El propósito de la práctica espiritual es satisfacer el deseo de felicidad. Todos somos iguales en el deseo de ser felices y de superar el sufrimiento, y creo que todos compartimos el derecho de realizar esta aspiración.

Cuando examinamos la felicidad que buscamos y el sufrimiento que deseamos evitar, lo más evidente son los sentimientos placenteros o desagradables que se desprenden de nuestras experiencias sensoriales: sabores, olores, texturas, sonidos y formas que percibimos a nuestro alrededor. Existe, sin embargo, otro nivel de experiencia. La verdadera felicidad debe perseguirse también a un nivel mental.

Si comparamos los niveles mental y físico de la felicidad, nos encontramos con que las experiencias de dolor y placer que tienen lugar en la mente son en realidad mucho más poderosas. Por ejemplo, si nos sentimos deprimidos o si algo nos inquieta profundamente, ya podemos hallarnos en un entorno agradable que apenas advertiremos su belleza o comodidad.

Por otro lado, si disfrutamos de una absoluta felicidad mental, nos resulta mucho más fácil en frentarnos a los desafíos que nos plantea la adversidad. Esto viene a sugerir que las experiencias de dolor y placer que proceden de pensamientos o emociones tienen un poder mayor que las que percibimos a nivel sensorial.
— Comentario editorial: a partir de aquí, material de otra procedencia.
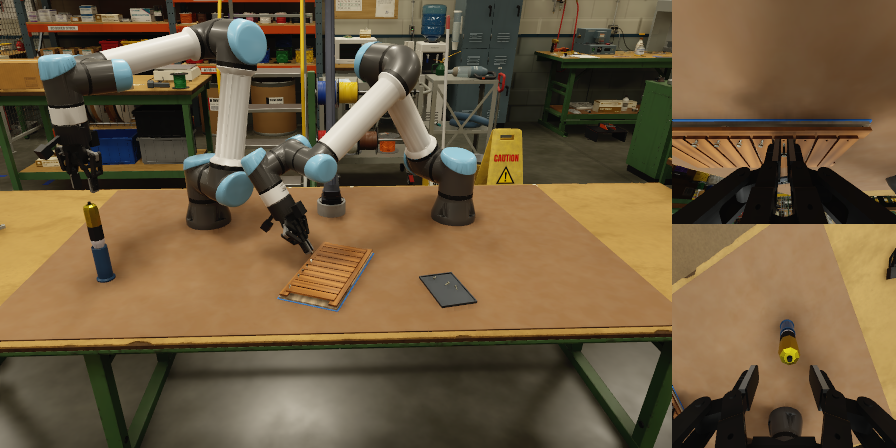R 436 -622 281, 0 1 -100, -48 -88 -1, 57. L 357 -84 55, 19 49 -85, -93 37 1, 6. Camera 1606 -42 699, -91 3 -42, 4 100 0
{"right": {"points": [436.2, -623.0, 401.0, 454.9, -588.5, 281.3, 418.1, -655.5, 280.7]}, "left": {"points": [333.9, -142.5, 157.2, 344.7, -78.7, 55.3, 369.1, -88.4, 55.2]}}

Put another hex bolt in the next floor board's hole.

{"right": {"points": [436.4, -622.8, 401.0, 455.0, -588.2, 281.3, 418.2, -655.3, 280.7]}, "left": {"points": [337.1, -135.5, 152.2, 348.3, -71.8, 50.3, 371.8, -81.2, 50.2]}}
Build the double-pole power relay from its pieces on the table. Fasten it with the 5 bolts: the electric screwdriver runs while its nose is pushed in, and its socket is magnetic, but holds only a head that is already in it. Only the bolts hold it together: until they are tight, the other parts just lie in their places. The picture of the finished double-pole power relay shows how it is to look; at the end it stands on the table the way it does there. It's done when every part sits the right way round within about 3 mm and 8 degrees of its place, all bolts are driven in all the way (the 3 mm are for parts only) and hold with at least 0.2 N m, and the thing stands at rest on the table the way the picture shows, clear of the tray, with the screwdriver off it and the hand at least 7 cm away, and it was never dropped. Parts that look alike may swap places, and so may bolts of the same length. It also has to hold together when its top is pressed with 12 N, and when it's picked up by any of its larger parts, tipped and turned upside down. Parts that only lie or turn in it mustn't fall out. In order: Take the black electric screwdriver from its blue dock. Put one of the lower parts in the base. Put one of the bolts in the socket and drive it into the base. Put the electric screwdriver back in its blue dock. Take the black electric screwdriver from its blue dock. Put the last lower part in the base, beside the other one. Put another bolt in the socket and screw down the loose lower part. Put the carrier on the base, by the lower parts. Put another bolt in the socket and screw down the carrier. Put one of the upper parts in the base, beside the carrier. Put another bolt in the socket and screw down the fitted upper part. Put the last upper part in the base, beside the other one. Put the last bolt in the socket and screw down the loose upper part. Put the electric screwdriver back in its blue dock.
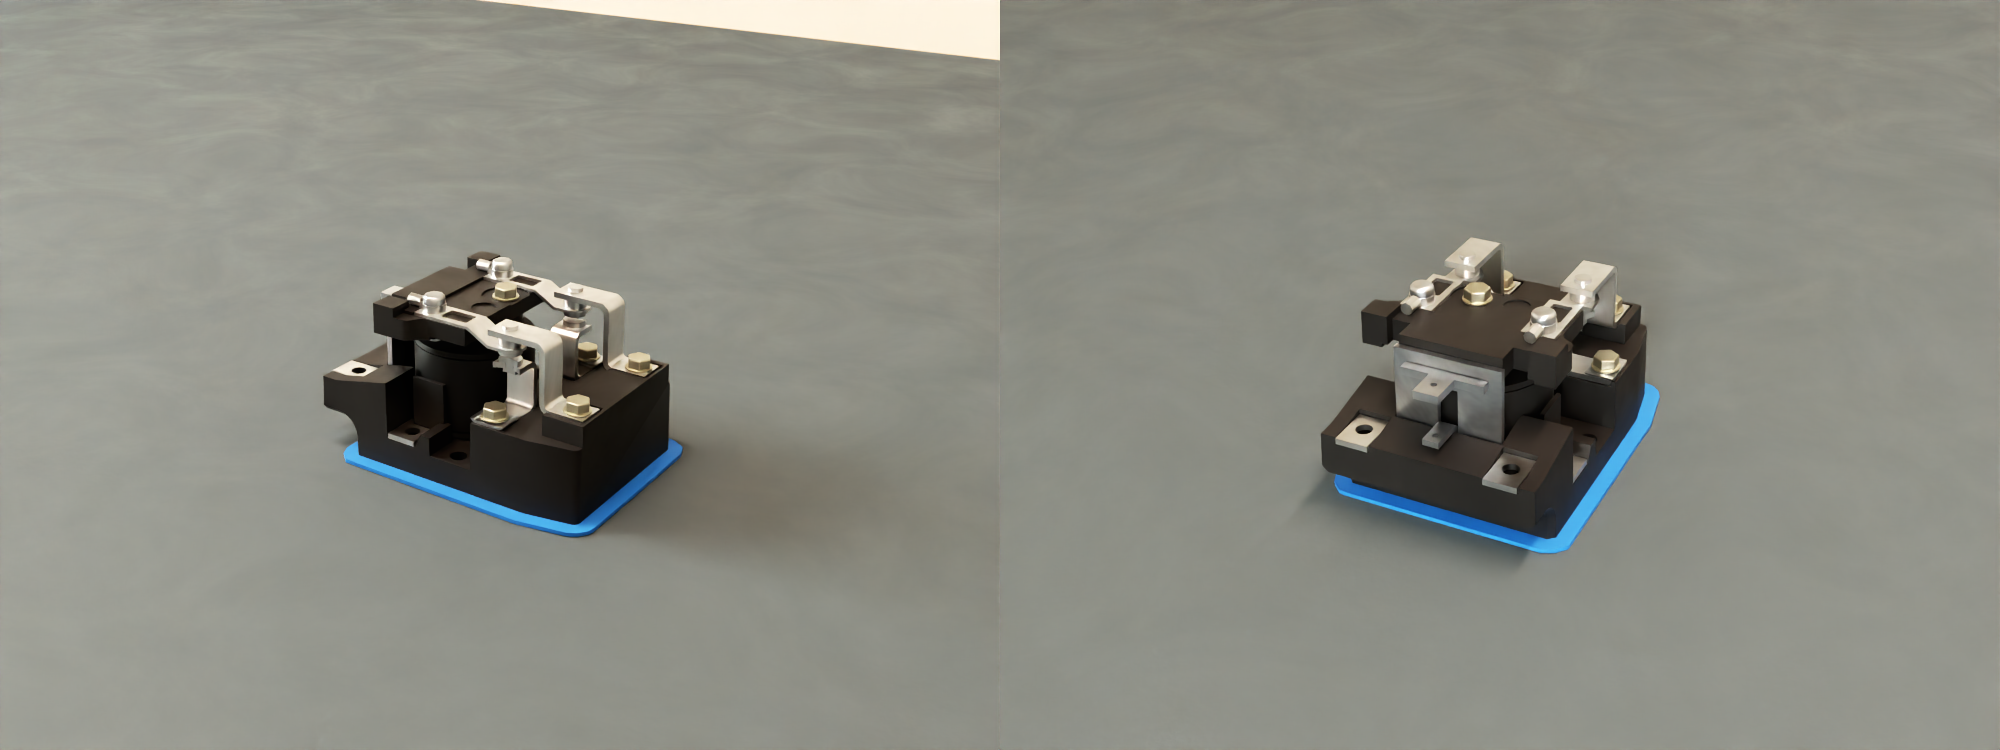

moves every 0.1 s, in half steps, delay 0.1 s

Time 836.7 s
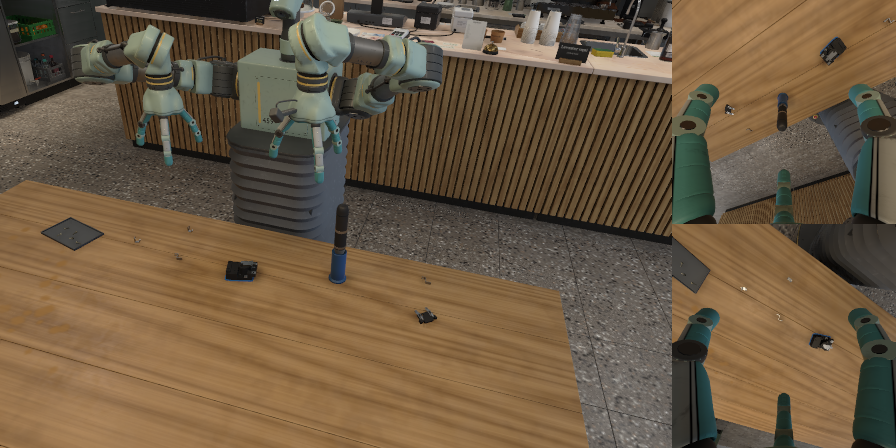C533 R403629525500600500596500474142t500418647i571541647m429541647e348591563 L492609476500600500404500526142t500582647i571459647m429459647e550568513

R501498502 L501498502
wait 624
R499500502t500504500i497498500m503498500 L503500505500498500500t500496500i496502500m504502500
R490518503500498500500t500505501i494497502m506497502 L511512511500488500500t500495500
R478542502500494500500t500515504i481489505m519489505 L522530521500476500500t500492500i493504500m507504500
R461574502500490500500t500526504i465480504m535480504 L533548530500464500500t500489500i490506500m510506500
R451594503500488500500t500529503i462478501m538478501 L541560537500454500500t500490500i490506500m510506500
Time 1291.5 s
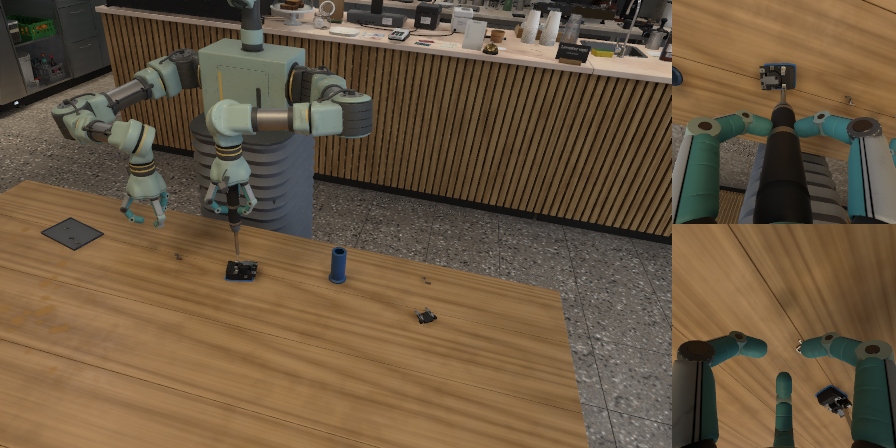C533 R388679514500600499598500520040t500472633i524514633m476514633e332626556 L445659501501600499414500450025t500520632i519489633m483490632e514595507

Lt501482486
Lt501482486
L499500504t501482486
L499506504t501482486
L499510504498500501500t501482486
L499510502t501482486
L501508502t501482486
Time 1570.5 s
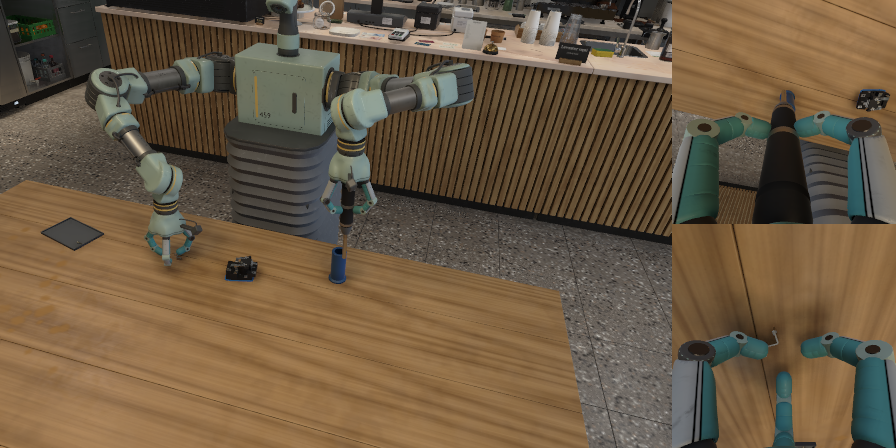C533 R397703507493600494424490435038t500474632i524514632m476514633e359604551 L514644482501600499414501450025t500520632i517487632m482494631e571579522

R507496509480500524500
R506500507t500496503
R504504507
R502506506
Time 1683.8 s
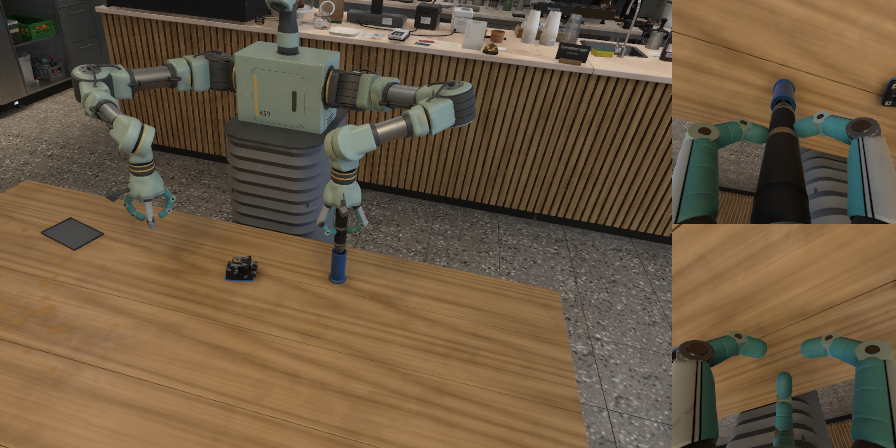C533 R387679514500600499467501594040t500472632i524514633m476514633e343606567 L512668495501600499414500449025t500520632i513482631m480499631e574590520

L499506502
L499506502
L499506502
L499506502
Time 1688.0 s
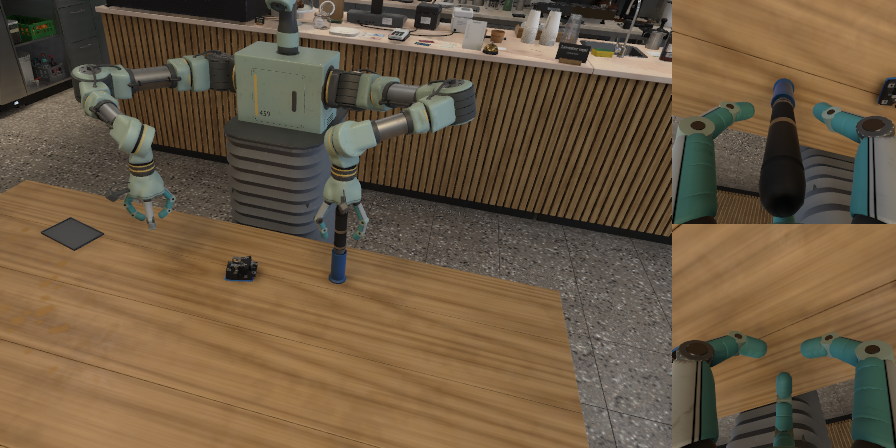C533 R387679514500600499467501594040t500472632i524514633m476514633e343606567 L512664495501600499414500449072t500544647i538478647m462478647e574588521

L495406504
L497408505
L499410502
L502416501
Cuando analizamos nuestras experiencias mentales reconocemos que estas emociones poderosas que poseemos (tales como el deseo, el odio y la ira) tienden a comportar una felicidad meramente pasajera y superficial. Los deseos realizados pueden proveernos de una sensación de satisfacción temporal: el placer que experimentamos al adquirir un nuevo coche o una nueva casa es, normalmente, breve. Si nos entregamos a nuestros deseos, estos tienden a aumentar en intensidad y a multiplicarse en número. Nos convertimos en seres más exigentes y menos realizados, y cada vez nos cuesta más satisfacer nuestras necesidades.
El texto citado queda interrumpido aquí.